Sometimes you need audacious statements in politics to understand intricate challenges for the future: Elizabeth Warren’s Student loans bill is one of them.
Warren recently proposed her first piece of legislation since she took office earlier this year. Her bill posits that students should be charged the same interest rate that the Federal Reserve banks charges interest rates towards big banks, which compose a large share of our financial system. This would put interest rates down to 0.75%, the current interest rate the Federal Reserve has set. With student loans set to go up to 6.8%, this is a bill that is far more polarizing for the specific intent to bring this issue up to debate and address an impending student debt bubble. Student loans have the second highest debt in the current market, only behind the housing market. This is a political statement, which would then lead to a larger compromise on both sides of the aisle.
So what does this mean? Such an adjustment would clearly affect the markets because this would be a big cut from 3.4 to 6.8 percent to then 0.75%. The Federal Reserve would also not want to take more assets out onto its balance sheet, which has ballooned because of the financial crisis in 2008. Warren incorporates theories of justice, fairness and equity for a generation drowned in student debt. Student debt has doubled over the past ten years from $10,649 in 2003 to $20,326 in 2012. Warren provides a strong voice which has the concern of many college students. And in many ways asks a simple question: If big banks have the support of taxpayers, why don’t our students receive the same sort of backing?

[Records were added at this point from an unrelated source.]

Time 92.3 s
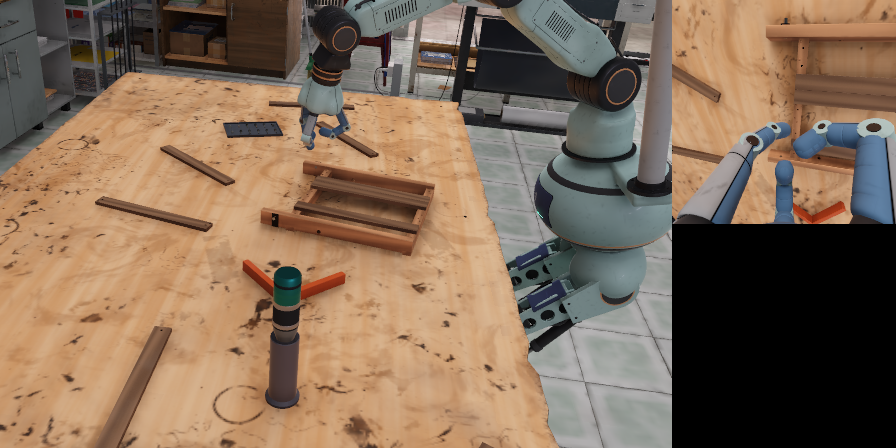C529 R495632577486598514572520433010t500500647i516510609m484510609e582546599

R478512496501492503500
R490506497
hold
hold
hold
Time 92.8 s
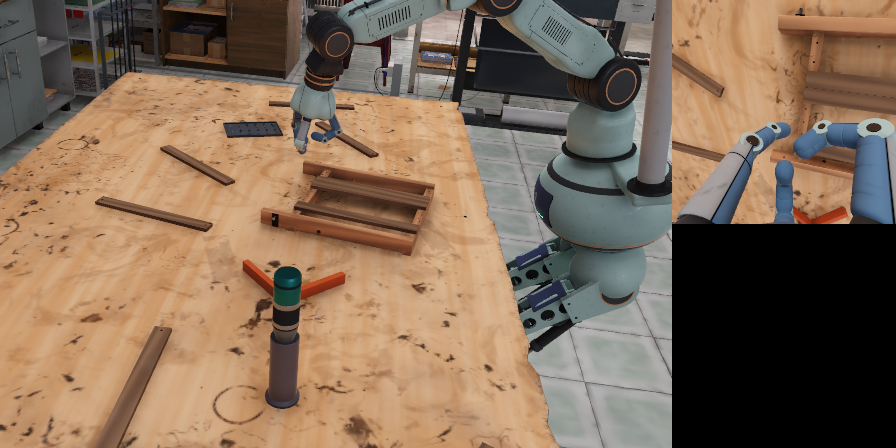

Warren brings about one of the most important issues for millennials and is slowly incorporating millennials into the larger political debate. What on earth do you do with so much student debt? If the American public does not address issue sooner rather than later, American taxpayers might have another mess to deal with. Student debt takes no prisoners. With education only becoming more increasingly important, with bachelor degrees necessary to land even basic administrative positions, this is an issue, which has reshaped and questioned the American model of higher education. Warren’s bold move in bringing up this issue is something which can bring together a strong coalition. Her bill is not a magic bullet. It’s something that is up for debate, a crafty political play in a time when people and pundits alike are noticing something so tangible that is mortgaging future generations chances for success and prosperity.
Like Occupy Wall Street and many other movements in the past two years, issues that have been on the fringe are slowly entering the center. Warren’s bill will now let a chance for the discussion to shift towards a meaningful debate.